E viu a atmosfera de Neri começar a ser pressionada com grande esforço nas costas, perto do pulmão esquerdo. Uma pedra pequena tentava invadir a pele feminina silenciosamente, sem que os outros parecessem notar -  estavam animados demais com a luta que tinham acabado de ver. Neri colocou as mãos nas grades marrons, como se estivesse se esforçando para manter sua proteção ao mesmo tempo em que continuava de pé. Ela suspirou e, por um segundo, olhou descrente para Aalix.

— Está difícil? - sorriu amigavelmente.

— Está para você? - a outra disparou. Sua pele começou a ficar pálida, provavelmente pela energia que gastava tentando sair da prisão ao mesmo tempo em que atacava a oponente pelas costas.

— Ah, foi divertido, não diria difícil - sustentou o sorriso.

— Que incrível o que nossos vizinhos podem fazer! - um espectador interrompeu, batendo palmas. - Você controla a terra assim como nossa mensageira, Neri?

— É um segredo - a garota disse feliz ao mesmo tempo em que a cela de rochas se desfez e a pedra em sua pele caiu sem vida até o chão.

Aalix saiu do meio dos blocos de terra e Neri anulou sua proteção de ar. Todavia, antes que a jovem pudesse reagir, Aalix fez um movimento mínimo com as mãos que ele pôde reparar: mexendo os dedos indicadores para cima, algo nos pés de Neri se acionou. A terra vai perfurar… Sua lógica fez seu coração pesar. Ao mesmo tempo sua cabeça latejou e tudo o que ele pôde ver foi alguém, em seu passado, disparando uma pedra enorme em direção a uma criança, escondida atrás de um casa.

Neri!, exclamou internamente em meio a imagem embaçada na sua mente. Um estampido invadiu seus ouvidos e todos os murmúrios descontraídos pararam. Abriu os olhos quando a dor passou e viu a garota olhando para seus próprios pés, e depois para o chão. Nada estava diferente. As sobrancelhas femininas se franziram enquanto Aalix parecia ainda mais confusa. Depois seus olhos castanhos se voltaram em direção a ele, brilhantes como as estrelas que viram dias atrás. O rosto pequeno se abriu em um sorriso de satisfação por um instante antes de encarar Aalix e mexer os lábios, dizendo algo para a mulher em tom baixíssimo.

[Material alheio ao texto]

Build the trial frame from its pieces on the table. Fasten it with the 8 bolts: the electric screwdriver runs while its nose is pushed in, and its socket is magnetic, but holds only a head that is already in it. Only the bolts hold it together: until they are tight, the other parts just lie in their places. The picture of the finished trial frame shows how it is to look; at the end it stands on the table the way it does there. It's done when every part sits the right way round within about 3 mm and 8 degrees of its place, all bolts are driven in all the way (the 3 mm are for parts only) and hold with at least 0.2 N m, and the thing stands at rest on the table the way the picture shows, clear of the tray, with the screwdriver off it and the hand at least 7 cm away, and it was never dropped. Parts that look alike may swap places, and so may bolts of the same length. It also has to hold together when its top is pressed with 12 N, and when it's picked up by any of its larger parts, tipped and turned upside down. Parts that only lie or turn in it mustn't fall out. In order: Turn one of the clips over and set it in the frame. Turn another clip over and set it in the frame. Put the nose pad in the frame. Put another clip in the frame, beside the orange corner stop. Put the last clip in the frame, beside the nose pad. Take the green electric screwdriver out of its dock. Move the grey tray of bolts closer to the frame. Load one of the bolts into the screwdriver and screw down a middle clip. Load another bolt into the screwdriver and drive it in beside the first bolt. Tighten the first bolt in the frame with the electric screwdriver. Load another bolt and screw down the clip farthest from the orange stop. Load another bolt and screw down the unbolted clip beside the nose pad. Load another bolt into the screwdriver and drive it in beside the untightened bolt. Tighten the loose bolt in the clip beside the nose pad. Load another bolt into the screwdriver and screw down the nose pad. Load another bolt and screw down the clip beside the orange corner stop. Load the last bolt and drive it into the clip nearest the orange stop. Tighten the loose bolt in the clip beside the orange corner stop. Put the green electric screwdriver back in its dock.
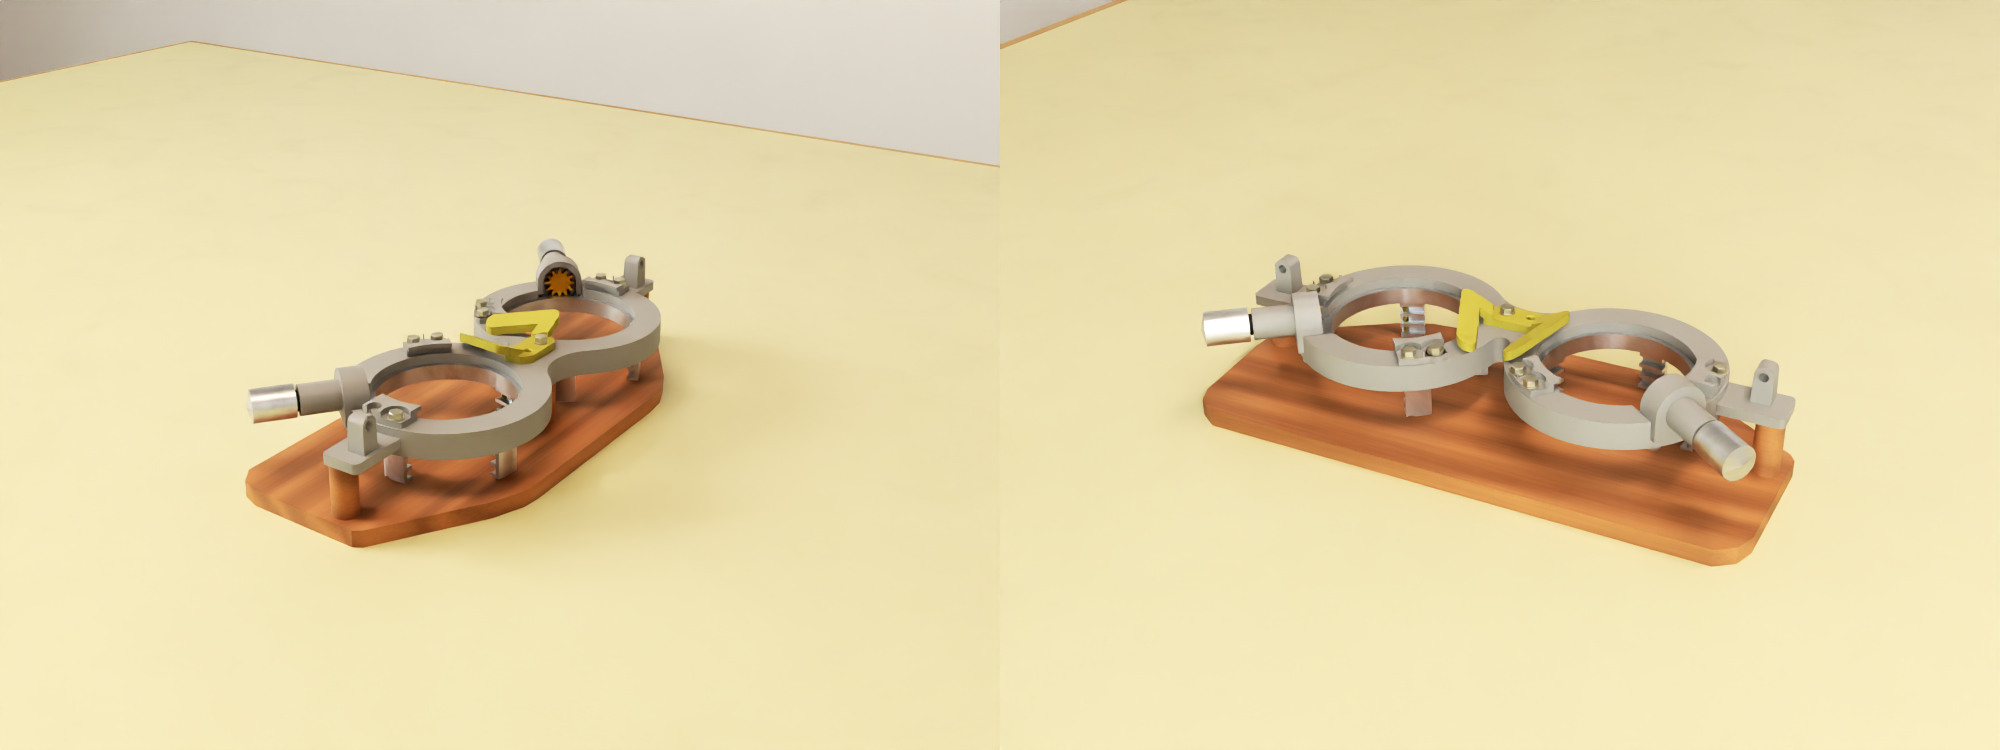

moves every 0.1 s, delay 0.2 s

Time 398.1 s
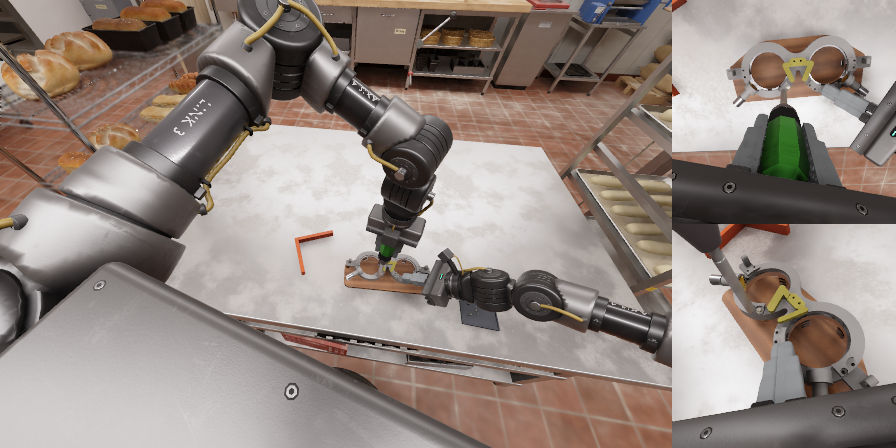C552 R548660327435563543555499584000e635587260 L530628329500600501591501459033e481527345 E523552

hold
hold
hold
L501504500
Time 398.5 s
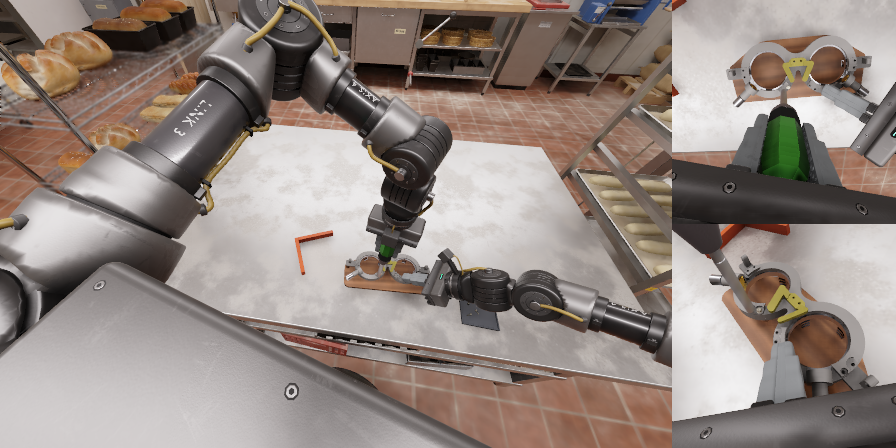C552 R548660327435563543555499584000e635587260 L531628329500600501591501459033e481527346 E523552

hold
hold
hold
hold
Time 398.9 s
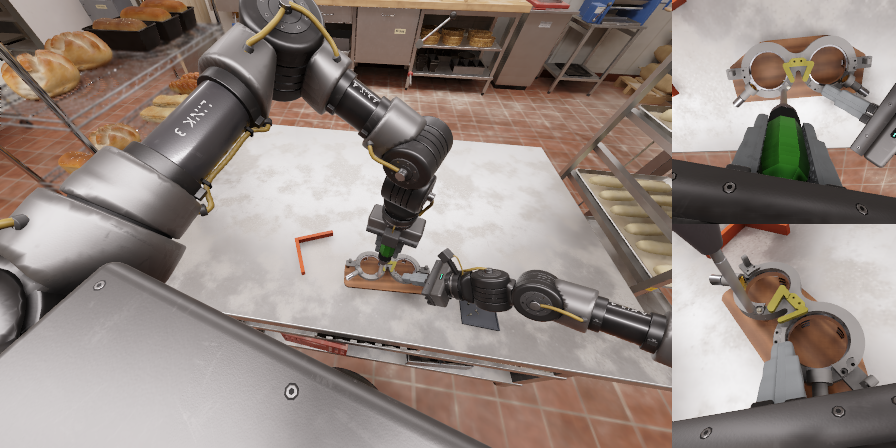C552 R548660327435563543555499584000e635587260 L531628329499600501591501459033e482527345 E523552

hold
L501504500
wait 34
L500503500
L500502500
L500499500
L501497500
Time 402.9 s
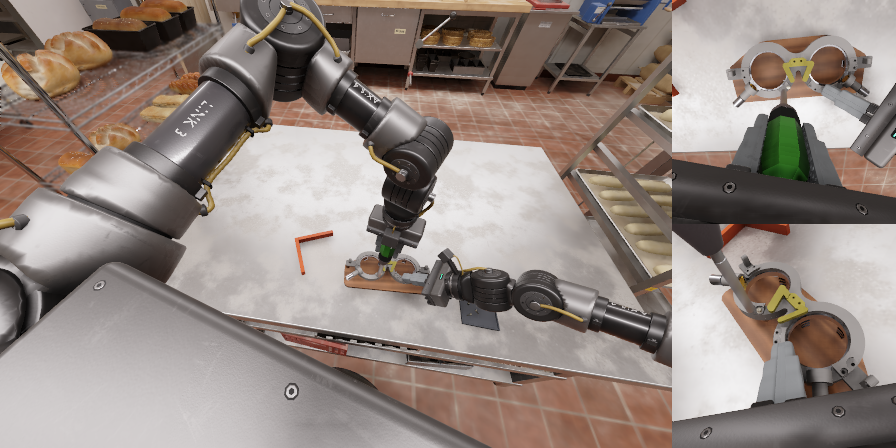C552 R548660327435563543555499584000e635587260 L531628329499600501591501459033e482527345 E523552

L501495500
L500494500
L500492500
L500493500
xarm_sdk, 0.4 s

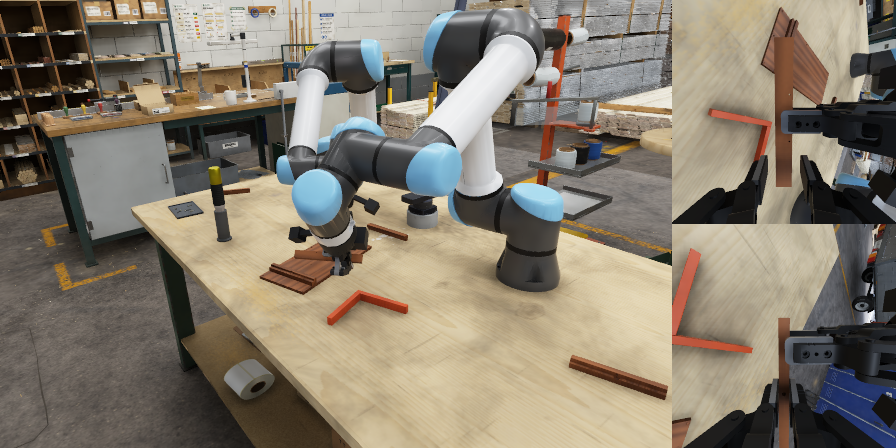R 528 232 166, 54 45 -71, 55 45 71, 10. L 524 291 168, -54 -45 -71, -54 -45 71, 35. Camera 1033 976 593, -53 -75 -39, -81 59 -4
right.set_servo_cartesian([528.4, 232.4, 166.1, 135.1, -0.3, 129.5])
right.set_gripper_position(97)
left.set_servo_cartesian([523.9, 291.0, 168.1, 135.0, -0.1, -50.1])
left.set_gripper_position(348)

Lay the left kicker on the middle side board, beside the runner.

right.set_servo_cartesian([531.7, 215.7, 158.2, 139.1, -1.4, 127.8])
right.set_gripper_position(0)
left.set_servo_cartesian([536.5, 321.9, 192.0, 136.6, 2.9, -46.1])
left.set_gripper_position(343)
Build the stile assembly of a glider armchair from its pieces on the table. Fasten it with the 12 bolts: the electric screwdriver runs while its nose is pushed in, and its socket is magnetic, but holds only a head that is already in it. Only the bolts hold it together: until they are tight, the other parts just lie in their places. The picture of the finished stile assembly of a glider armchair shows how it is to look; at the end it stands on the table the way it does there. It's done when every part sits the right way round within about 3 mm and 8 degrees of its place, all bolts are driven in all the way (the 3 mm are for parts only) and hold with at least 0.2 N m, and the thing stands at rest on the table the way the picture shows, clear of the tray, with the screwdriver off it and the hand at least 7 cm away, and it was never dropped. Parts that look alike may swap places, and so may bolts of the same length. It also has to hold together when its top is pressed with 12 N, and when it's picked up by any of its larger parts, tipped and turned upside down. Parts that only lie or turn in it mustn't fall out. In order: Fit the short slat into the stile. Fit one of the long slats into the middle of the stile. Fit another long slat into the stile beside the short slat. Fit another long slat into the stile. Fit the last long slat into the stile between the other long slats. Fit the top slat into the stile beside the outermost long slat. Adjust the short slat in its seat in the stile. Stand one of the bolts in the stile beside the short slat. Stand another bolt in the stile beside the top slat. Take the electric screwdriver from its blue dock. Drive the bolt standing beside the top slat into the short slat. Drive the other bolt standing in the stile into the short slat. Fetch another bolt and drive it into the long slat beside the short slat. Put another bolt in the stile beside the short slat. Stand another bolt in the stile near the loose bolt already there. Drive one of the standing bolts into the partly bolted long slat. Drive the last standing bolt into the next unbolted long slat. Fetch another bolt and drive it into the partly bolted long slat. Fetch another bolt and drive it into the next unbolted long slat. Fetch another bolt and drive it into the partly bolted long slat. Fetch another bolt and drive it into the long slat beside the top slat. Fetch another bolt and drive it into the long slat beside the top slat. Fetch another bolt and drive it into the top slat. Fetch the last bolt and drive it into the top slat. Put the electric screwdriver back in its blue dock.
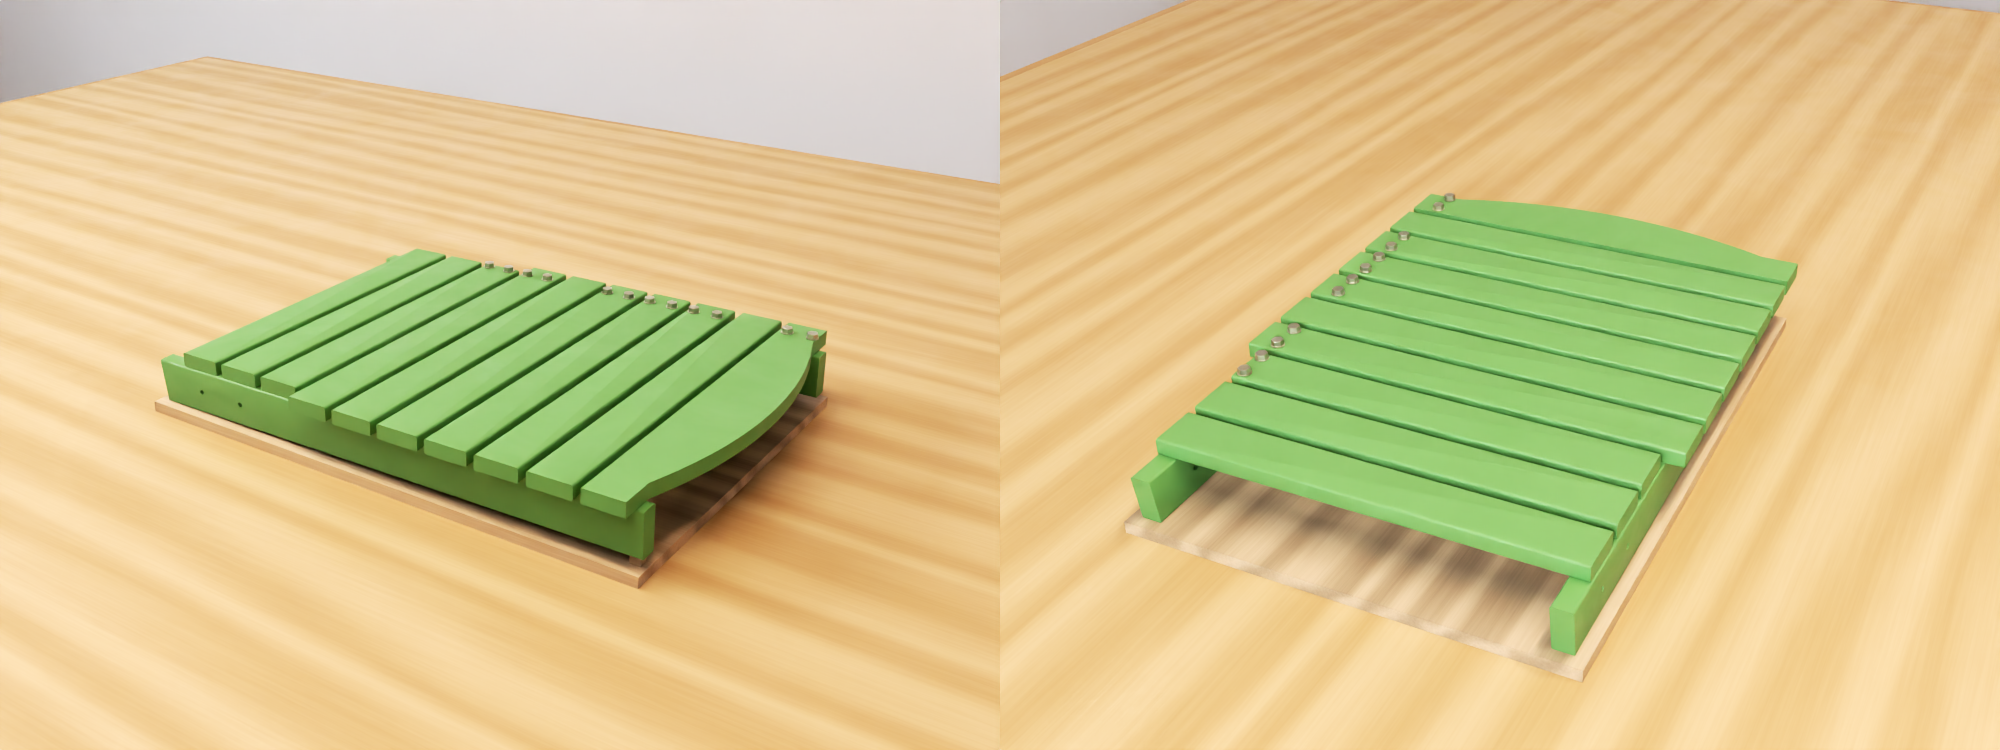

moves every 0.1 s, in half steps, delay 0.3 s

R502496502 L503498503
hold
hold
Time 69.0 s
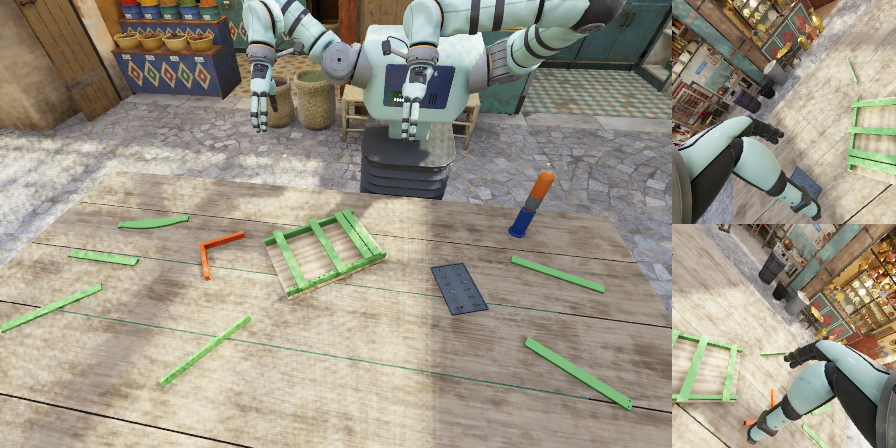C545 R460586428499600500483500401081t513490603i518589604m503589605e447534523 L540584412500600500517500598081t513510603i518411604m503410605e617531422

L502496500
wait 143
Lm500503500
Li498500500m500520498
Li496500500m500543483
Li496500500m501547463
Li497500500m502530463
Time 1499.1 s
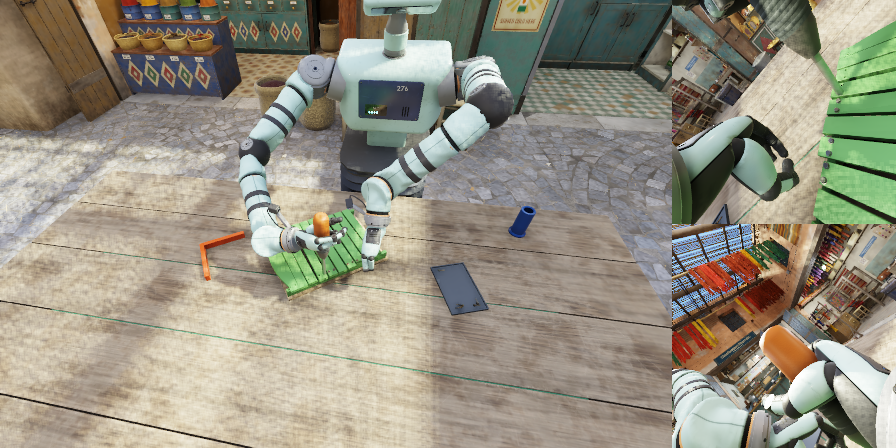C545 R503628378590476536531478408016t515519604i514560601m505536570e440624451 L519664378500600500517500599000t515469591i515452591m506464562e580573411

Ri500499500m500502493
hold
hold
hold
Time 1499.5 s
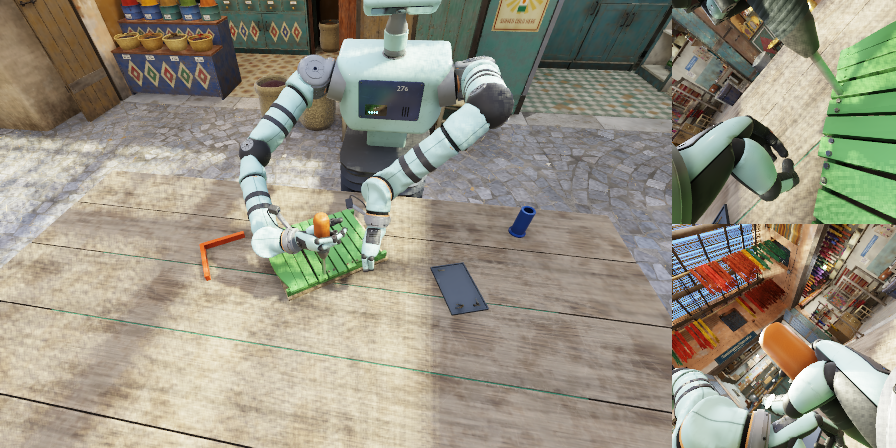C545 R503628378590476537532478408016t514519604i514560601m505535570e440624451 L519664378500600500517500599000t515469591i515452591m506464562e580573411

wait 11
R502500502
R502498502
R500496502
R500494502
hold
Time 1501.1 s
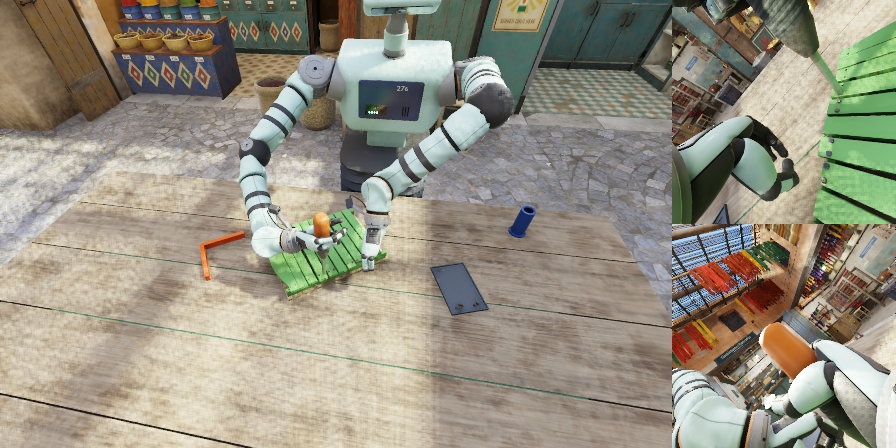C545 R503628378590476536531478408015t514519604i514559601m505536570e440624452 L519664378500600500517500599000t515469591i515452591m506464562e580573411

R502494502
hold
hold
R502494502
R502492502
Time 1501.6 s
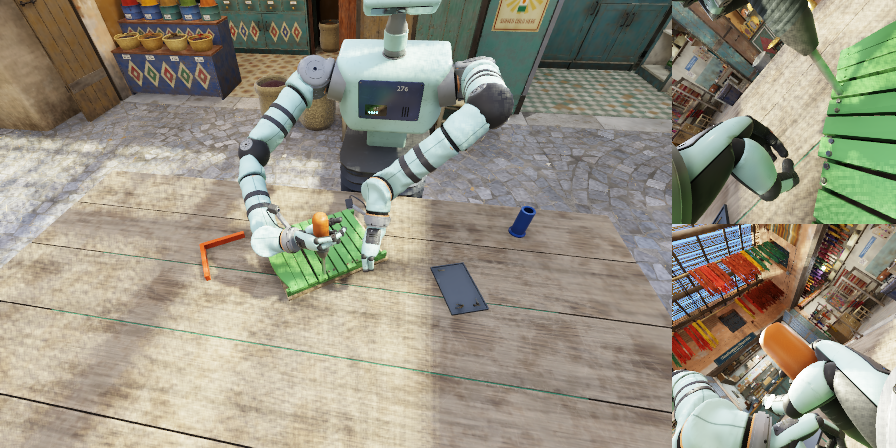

— Podemos voltar ao treinamento, pessoal? - falou para o resto, ignorando os olhos raivosos de sua adversária.

O grupo de pessoas, embora confusas, assentiram e retomaram o sistema de treino rapidamente. Aalix saiu a passos pesados sem ninguém falar nada e Kyprios também deu sequência às aulas. Ele, no entanto, continuava no mesmo canto, ainda tentando entender o que tinha acontecido, estagnado.

Talvez os outros tivessem ignorado o que acabara de acontecer, mas ele não conseguia guardar mais algumas dúvidas - ou sua curiosidade. Pelo menos isso preciso entender.